Trade-off: code verbosity
The node modules (xb5_sets_node, xb5_trees_node, xb5_bag_node) are
large and repetitive. This is a deliberate trade-off.
Nodes are not generic tuples accessed via element/setelement — each
node size has its own explicit tuple layout, packed and unpacked through
macros:
-define(LEAF2(E1, E2), {E1, E2}).
-define(LEAF3(E1, E2, E3), {E1, E2, E3}).
-define(LEAF4(E1, E2, E3, E4), {leaf4, E1, E2, E3, E4}).
-define(INTERNAL2(E1, E2, C1, C2, C3), {internal2, E1, E2, C1, C2, C3}).
-define(INTERNAL3(E1, E2, E3, C1, C2, C3, C4), {E1, E2, E3, C1, C2, C3, C4}).
-define(INTERNAL4(E1, E2, E3, E4, C1, C2, C3, C4, C5), {E1, E2, E3, E4, C1, C2, C3, C4, C5}).
This explicit pattern matching and tuple construction was necessary to
achieve meaningful performance benefits over gb_trees/gb_sets.
The code also relies heavily on inlining (-compile({inline, [...]})) to
keep things both readable and fast: each operation branches across multiple
node sizes, and dispatching the contents of a node through function calls
would mean passing many arguments. Inlining allows separation of concerns
without paying for the dispatch.
The cost is visible in compiled module sizes — the node modules are significantly larger than their stdlib counterparts:
| Module | .beam size |
|---|---|
gb_sets | 34K |
gb_trees | 22K |
xb5_sets_node | 96K |
xb5_trees_node | 136K |
xb5_bag_node | 128K |
License
MIT License
Copyright (c) 2025-2026 Guilherme Andrade
Permission is hereby granted, free of charge, to any person obtaining a copy of this software and associated documentation files (the "Software"), to deal in the Software without restriction, including without limitation the rights to use, copy, modify, merge, publish, distribute, sublicense, and/or sell copies of the Software, and to permit persons to whom the Software is furnished to do so, subject to the following conditions:
The above copyright notice and this permission notice shall be included in all copies or substantial portions of the Software.
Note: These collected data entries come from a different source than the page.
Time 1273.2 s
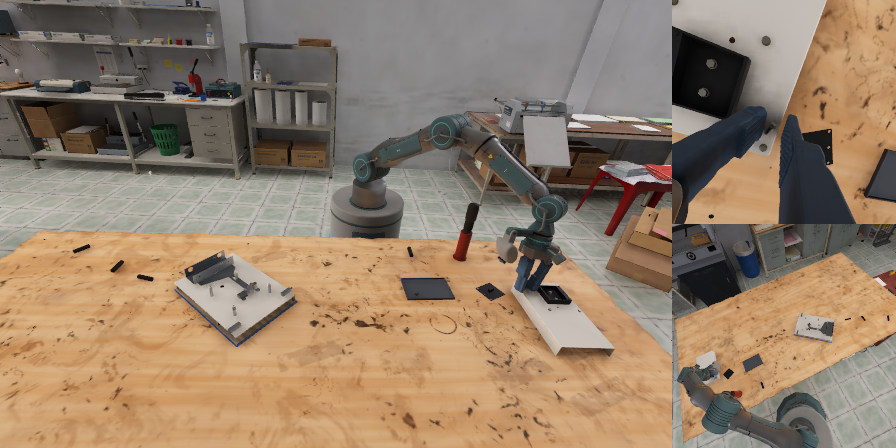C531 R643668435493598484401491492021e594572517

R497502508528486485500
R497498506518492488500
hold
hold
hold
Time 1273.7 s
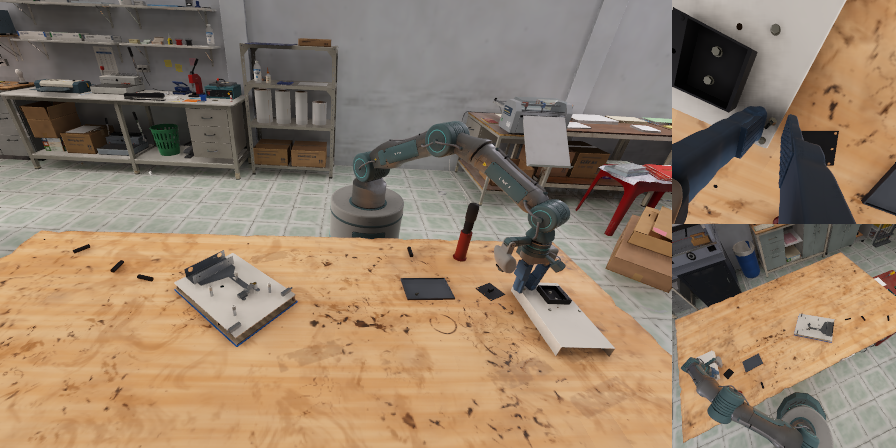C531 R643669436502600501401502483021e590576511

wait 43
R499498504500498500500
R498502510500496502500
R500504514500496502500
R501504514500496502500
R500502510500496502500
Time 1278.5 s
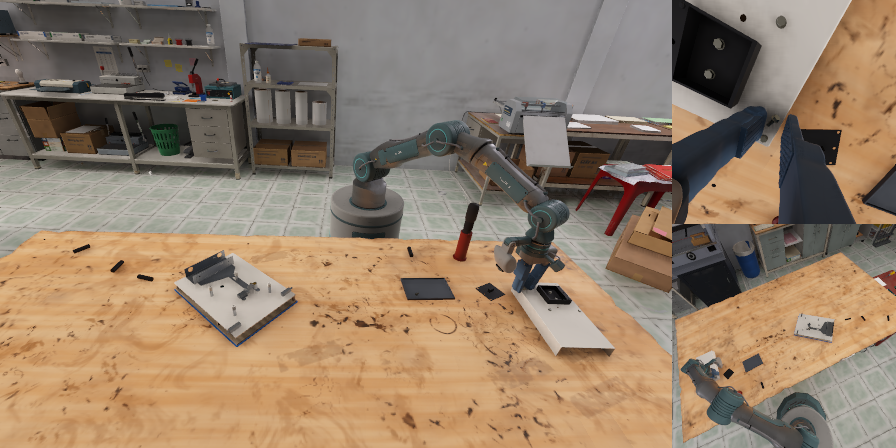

THE SOFTWARE IS PROVIDED "AS IS", WITHOUT WARRANTY OF ANY KIND, EXPRESS OR IMPLIED, INCLUDING BUT NOT LIMITED TO THE WARRANTIES OF MERCHANTABILITY, FITNESS FOR A PARTICULAR PURPOSE AND NONINFRINGEMENT. IN NO EVENT SHALL THE AUTHORS OR COPYRIGHT HOLDERS BE LIABLE FOR ANY CLAIM, DAMAGES OR OTHER LIABILITY, WHETHER IN AN ACTION OF CONTRACT, TORT OR OTHERWISE, ARISING FROM, OUT OF OR IN CONNECTION WITH THE SOFTWARE OR THE USE OR OTHER DEALINGS IN THE SOFTWARE.